In this way the work of Rebhuhn eventually directly tackles what regulates the relations between language, culture and experience, as all embedded in wider conventional structures.
However, abstracting those objects from both their conventional material and symbolic order and placing them a subtle rhetoric of randomantic encounters and tensions between opposites, Rebhuhn also seems to be following a sort of “Savaged Mind“, meaning an” ‘untamed’ human thought distinct from mind cultivated” which allows her to escape any conventional and rational level of reality.
Other times, however, Rebhuhn decides to make these metaphors so clear and direct, to appear dull: animals and objects are cleverly combined in their physical, symbolic and linguistic stand, to become witnesses of an ongoing human drama, clear signs of an externalized shared trauma.
For instance the artist has used canaries many times, and she admits, she feels like there’s something about that bird that’s so loaded that it almost feels kind of off limits: too direct, about what it means, both in its physical appearance and linguistic associations to its English name.

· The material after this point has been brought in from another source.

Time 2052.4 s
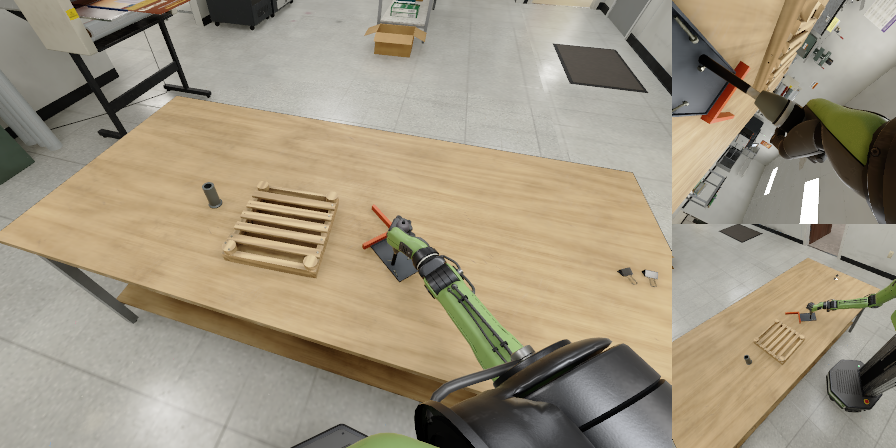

Her witty assemblages contemplate a more complex simultaneous combination of linguistic meaning and associations, materials misalignments, and psychological activators, that oftentimes titling the works with directives succeeds in creating engaging loops between different senses and orders of reality.
Often elegiac in their tone, severe in their chromatic choices and presence, her works could be seen as relics of a civilization where people and objects already have lost their purpose, or the correlation of sense.
In them, animals substitute humans as in the fables, to turn into universal signs and symptoms of their today too polarized psychological status and qualities.
Characters, setting, events and moral are encapsulated in austere simulacra, that extend their presence well beyond their exterior appearance as a concrete stage, presenting a drama that consists in a condition of always being suspended in a complex and often conflicting physical reality.
Ultimately, Rebhuhn’s inventive assemblages of opposites invite us to embrace the complexity of an inescapable multilayering and pluralism of visions and values that characterize our experience of the world: the reality of human minds and relational dynamics is rarely divided between two clear opposites, between a black and white, a victim and a handsman, but its is rather made of a multilayering of experiences and interpretation and expression.